My wailing grew louder and my anger erupted like a volcano. I threw the phone into the wall in front of me and watched it shatter. “ Honey, calm down. Everything’s going to be okay.” My mother tried to put a stop to my anger before I hurt myself but my anger turned to her causing me to unintentionally snap at her.

“No! Everything’s not going to be okay! My father has hung up on me twice without so much as an explanation! How is that okay?” I yelled at her while I continued to throw and break the items in my room. “Why? Why? Why? WHY?! Why did he leave? Why did he hang up on me? Why does he not love me anymore? Have I done something? I’m sorry! I’m so sorry! I promise I’ll be a good girl!” No matter how much I pleaded, I knew it was over but I didn’t want to give up! “Come home, please, daddy! Don’t leave me!”

After a little while, my rage depleted, leaving me broken in the middle of my trashed room. I collapsed upon the pale carpet beneath me, not caring that my knees were being stabbed with shattered glass, hoping my broken heart would soon melt away into the abyss. My mother, worried about my safety and health, called the paramedics as she saw my knees along with my legs begin to bleed. I was in the hospital for a week as they thought my depression would take a turn for the worst. My family, from both sides, visited me every day wishing good recovery. They didn’t say it but I knew my mother told them about the past month, their eyes were filled with pity. When they declared that well enough, I was finally able to go home.

“Sweetie,” my mother, who had relinquished her right to speaking to me since I was admitted, mumbled the moment we entered the house. “You know that daddy leaving had nothing to do with you, right?” I knew she wanted me to say no but I just couldn’t lie to the woman who was there for me in my time of need, it wouldn’t feel right. I nodded my head casting my eyes to the tiled floor of our kitchen. My mother unexpectedly seized my shoulders within her pale fingers then whirled me around so I was facing her but my eyes were still glued to the floor. She gently grasped my chin, lifting it to meet her muddy orbs and dropped to the floor. “It was not your fault. Don’t blame yourself for something that you had no control over.” She pulled me into a tight hug, instantly filling me with warmth, and tears silently cascaded down my cheeks.
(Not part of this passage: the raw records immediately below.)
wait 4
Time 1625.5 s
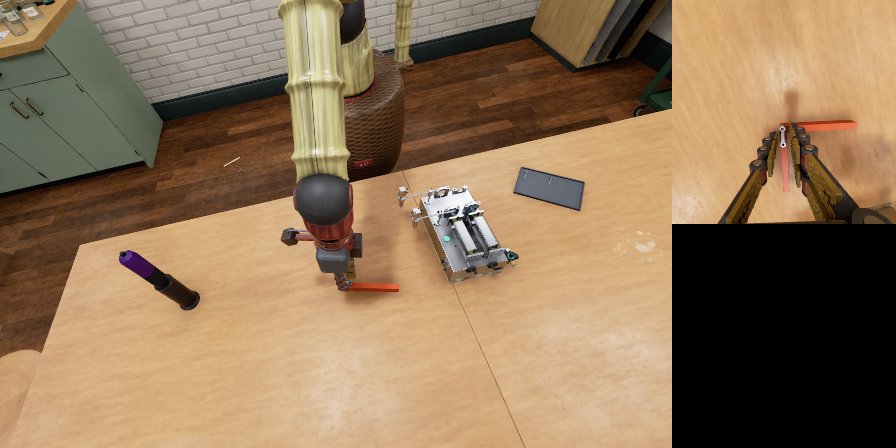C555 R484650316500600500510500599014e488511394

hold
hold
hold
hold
“How do you know?” I whimpered into the crevice her neck letting my salty tears drop upon her milky white skin. She replied with the same sentence as her own tears splashed onto my shirt. “It was not your fault.” We sat there and cried for what felt like hours. Letting out all out built-up frustration and anger.
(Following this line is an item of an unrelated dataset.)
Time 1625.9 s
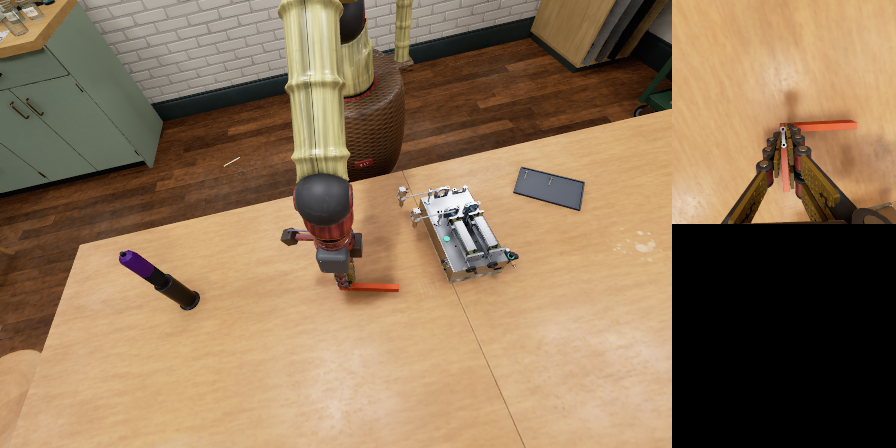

Looking back, I remember how grateful I was to have a mother like her. She understood that I needed my space and she tried to soothe my pain any way she could. The next day, I gathered up all my courage and to school. My friends were so worried about me and kept asking if I was okay. I replied with a smile, a real smile, “Never been better.”

Now, I stand here, with the rest of the women,  wearing a teal blue bridesmaids dress, tears prickling the corners of my eyes. Watching my mother walk down the sandy aisle, looking happier than I’ve ever seen her, was the best moment of my life. After all that has with my dad, I’m glad my mother has found her happiness in the man she wants to spend the rest of her life with. ( If he hurts her in any way, I’m gonna make him unable to urinate.)